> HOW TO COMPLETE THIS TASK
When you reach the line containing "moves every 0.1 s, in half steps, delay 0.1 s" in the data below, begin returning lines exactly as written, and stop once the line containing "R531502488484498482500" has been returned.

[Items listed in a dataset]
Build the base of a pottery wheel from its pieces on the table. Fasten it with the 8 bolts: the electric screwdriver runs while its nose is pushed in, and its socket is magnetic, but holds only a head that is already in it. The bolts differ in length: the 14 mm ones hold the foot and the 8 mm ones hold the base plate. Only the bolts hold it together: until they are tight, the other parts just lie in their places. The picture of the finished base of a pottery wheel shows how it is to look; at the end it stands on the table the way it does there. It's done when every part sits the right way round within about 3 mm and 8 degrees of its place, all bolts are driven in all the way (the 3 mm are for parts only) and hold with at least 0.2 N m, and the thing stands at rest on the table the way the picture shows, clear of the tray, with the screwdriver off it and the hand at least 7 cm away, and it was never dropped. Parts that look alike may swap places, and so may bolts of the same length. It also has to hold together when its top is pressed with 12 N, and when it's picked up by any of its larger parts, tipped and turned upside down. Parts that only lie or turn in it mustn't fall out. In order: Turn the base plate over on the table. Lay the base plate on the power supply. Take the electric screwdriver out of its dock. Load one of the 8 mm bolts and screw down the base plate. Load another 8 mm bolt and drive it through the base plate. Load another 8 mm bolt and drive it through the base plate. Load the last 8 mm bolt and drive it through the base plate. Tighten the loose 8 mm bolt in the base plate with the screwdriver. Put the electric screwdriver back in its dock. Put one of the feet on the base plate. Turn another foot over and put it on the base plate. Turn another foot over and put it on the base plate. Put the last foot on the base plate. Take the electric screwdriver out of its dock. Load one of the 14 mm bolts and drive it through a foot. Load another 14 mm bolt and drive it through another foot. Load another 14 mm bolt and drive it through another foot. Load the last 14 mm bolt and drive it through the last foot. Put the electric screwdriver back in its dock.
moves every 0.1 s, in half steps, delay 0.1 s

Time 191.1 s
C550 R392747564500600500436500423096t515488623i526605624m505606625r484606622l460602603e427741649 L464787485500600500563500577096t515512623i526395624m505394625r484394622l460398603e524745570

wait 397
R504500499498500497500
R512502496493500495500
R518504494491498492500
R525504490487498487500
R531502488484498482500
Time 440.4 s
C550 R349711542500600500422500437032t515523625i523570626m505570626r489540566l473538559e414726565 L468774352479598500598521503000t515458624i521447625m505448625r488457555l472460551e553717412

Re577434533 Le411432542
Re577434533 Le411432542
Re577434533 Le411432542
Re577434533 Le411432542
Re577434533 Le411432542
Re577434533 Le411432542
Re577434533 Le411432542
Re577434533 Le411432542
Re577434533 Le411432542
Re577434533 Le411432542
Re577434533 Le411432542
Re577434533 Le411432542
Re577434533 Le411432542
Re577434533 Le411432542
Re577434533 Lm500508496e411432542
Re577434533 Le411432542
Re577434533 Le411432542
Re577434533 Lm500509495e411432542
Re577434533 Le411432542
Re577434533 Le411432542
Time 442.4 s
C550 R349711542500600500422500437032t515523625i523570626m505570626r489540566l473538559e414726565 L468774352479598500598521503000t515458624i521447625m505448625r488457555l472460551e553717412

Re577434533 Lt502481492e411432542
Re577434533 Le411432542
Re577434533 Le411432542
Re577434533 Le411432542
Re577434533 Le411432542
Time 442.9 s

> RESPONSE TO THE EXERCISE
moves every 0.1 s, in half steps, delay 0.1 s

Time 191.1 s
C550 R392747564500600500436500423096t515488623i526605624m505606625r484606622l460602603e427741649 L464787485500600500563500577096t515512623i526395624m505394625r484394622l460398603e524745570

wait 397
R504500499498500497500
R512502496493500495500
R518504494491498492500
R525504490487498487500
R531502488484498482500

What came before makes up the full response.